In recent years some resistance to permethrin has been observed. In these cases it is suggested to use the experimental drug ivermectin as a single dose. In the past lindane was used, but this has neurotoxic side-effects, which are not tolerable and this therapy has no place with a number of newer drugs on the market that a dermatologist would have access to. If cases are difficult to treat they should be referred to a dermatologist (=skin specialist).
An ounce of prevention is definitely worth more than a pound of cure with respect to louse infestation. Children have to be taught to practice good hygiene, to have a bath or shower daily, to not share combs, hats, clothes, brushes, make-up etc. Responsible sexual behavior will prevent pubic lice transmission and also other sexually transmitted diseases including venereal warts. Once there is a case of louse infestation in a family member all of the remaining family members should also be treated for prevention of further infestation.
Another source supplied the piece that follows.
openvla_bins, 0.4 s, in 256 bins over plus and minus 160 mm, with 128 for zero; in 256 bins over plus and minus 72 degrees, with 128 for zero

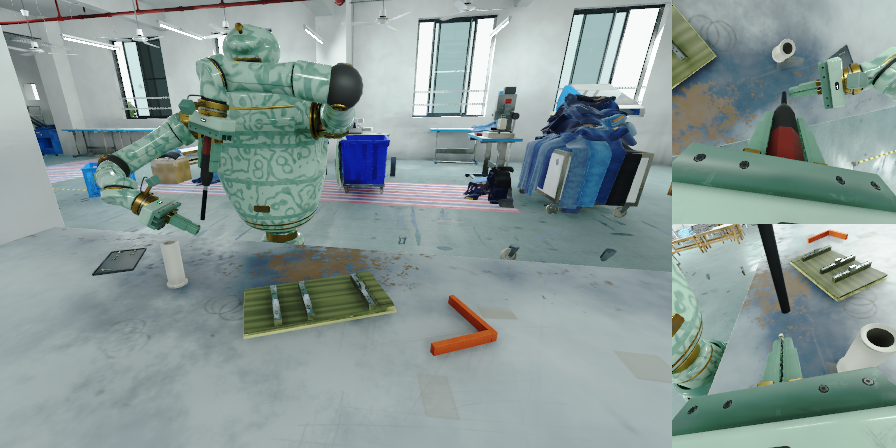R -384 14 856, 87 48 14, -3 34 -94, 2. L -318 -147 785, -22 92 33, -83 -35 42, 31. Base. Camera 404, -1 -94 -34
1.The Merck Manual, 7th edition, by M. H. Beers et al., Whitehouse Station, N.J., 1999. Chapter 265.
2.James Chin et al., Editors: Control of Communicable Diseases Manual, 17th edition, 2000, American Public Health Association
3.The Merck Manual, 7th edition, by M. H. Beers et al., Whitehouse Station, N.J., 1999. Chapter 112.
4. The Merck Manual, 7th edition, by M. H. Beers et al., Whitehouse Station, N.J., 1999. Chapter 115.
5. The Merck Manual, 7th edition, by M. H. Beers et al., Whitehouse Station, N.J., 1999. Chapter 113.